Just a thought. New release of clj-uuid 0.2.0 but I am always interested in improving, if you have feedback.

Best!
Dan

1 Like

Hello @danlentz

Thanks for the reply, great to see clj-uuid with v7 support :smiley:

I’ve repeated the tests using criterium, with the latest version of clj-uuid on JDK 23 (+ZGC, should not significantly affect the result), and the results are as follows:

user=> (run-quick-bench' (clj-uuid/v1))
Evaluation count : 3042738 in 6 samples of 507123 calls.
nil
             Execution time mean : 197.286001 ns
    Execution time std-deviation : 2.497377 ns
   Execution time lower quantile : 195.621258 ns ( 2.5%)
   Execution time upper quantile : 201.324289 ns (97.5%)
                   Overhead used : 1.300203 ns

Found 1 outliers in 6 samples (16.6667 %)
        low-severe       1 (16.6667 %)
user=> (run-quick-bench' (clj-uuid/v7))
Evaluation count : 602424 in 6 samples of 100404 calls.
nil
             Execution time mean : 1.005780 µs
    Execution time std-deviation : 8.163028 ns
   Execution time lower quantile : 996.245239 ns ( 2.5%)
   Execution time upper quantile : 1.015041 µs (97.5%)
                   Overhead used : 1.300203 ns
user=> (run-quick-bench' (app.common.UUIDv8/create))
Evaluation count : 7937742 in 6 samples of 1322957 calls.
nil
             Execution time mean : 74.914179 ns
    Execution time std-deviation : 0.451792 ns
   Execution time lower quantile : 74.391168 ns ( 2.5%)
   Execution time upper quantile : 75.364965 ns (97.5%)
                   Overhead used : 1.300203 ns

All this, with the CPU limited to 1.6GHZ (to eliminate possible differences with the CPU boost and thermal throttling).

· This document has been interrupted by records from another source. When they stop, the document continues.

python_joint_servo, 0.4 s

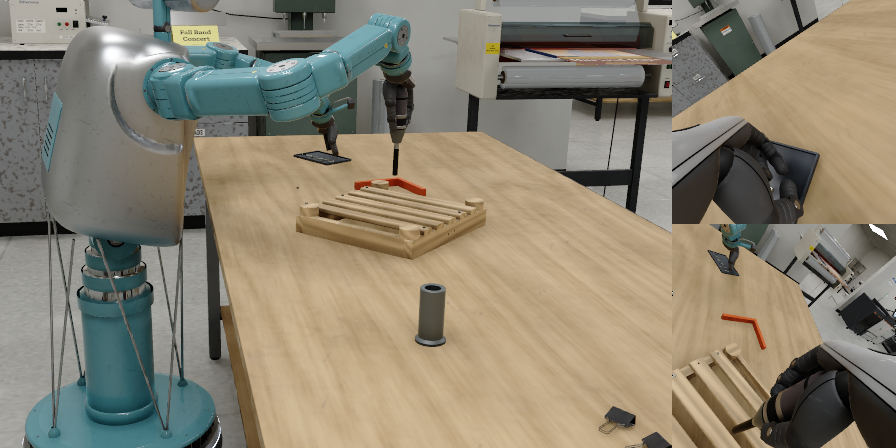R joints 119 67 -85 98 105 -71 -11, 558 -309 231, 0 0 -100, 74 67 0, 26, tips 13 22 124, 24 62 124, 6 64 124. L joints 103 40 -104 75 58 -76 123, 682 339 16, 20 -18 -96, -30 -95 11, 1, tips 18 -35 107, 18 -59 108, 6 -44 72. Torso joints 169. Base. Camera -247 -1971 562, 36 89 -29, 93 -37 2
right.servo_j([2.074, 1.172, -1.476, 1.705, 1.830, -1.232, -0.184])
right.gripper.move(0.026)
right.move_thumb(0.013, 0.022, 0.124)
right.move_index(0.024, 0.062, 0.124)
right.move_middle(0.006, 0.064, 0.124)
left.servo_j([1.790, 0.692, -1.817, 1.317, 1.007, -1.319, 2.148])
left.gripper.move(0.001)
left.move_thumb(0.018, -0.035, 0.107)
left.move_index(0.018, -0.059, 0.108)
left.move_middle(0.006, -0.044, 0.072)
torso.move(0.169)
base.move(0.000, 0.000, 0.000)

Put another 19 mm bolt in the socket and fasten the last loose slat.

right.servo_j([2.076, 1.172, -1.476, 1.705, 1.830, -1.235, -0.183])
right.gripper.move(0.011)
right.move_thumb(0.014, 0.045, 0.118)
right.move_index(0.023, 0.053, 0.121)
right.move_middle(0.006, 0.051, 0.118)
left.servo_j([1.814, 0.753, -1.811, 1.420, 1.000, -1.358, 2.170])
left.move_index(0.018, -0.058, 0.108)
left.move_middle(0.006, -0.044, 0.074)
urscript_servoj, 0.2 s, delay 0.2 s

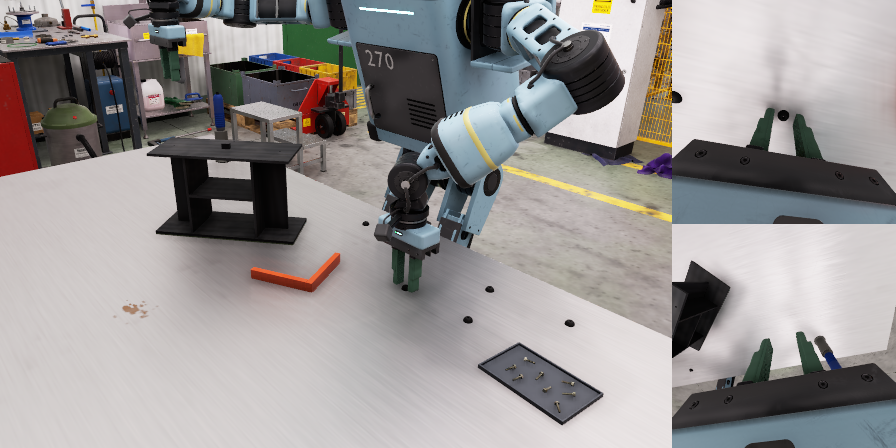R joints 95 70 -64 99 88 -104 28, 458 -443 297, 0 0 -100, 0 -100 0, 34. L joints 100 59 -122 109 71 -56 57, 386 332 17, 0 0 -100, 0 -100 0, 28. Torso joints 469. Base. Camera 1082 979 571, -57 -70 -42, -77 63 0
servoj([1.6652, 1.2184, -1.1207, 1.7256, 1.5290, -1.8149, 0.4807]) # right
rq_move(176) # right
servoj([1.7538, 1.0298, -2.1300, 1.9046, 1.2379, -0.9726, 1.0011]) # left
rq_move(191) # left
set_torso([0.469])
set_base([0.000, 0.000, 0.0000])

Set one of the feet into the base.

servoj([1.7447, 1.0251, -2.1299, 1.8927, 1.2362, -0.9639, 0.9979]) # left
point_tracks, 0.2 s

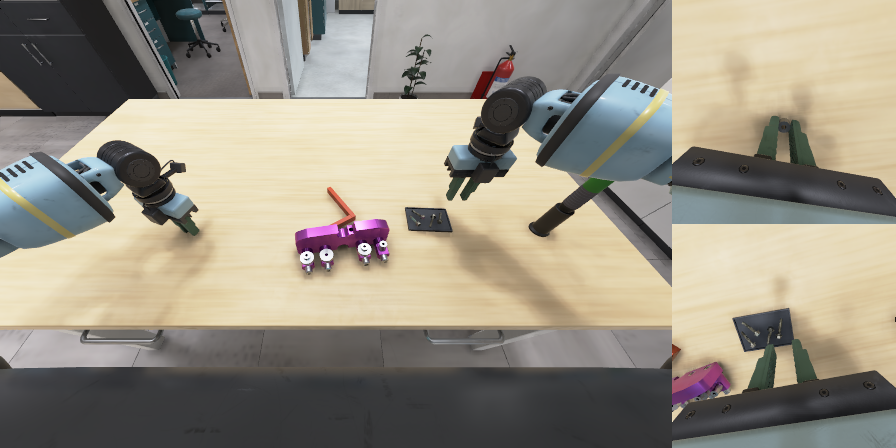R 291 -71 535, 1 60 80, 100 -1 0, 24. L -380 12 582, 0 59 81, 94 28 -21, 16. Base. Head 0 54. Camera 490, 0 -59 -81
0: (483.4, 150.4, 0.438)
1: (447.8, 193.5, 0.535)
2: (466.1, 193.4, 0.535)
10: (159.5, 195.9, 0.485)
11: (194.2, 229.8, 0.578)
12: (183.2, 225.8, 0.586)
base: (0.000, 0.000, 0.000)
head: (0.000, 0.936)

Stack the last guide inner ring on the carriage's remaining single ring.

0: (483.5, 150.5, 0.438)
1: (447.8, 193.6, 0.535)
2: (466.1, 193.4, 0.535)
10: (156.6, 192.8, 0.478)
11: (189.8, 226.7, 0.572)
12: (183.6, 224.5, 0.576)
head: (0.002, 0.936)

It is clear that the version of uuidv8 implemented in penpot has its own tradeoffs, and one of them is that it can generate a maximum of 16384 ids per millisecond and that the generation of IDs in multiple threads may suffer some overhead due to lock contention. But that is why it is a specific implementation for penpot, where those tradeoffs are perfectly acceptable.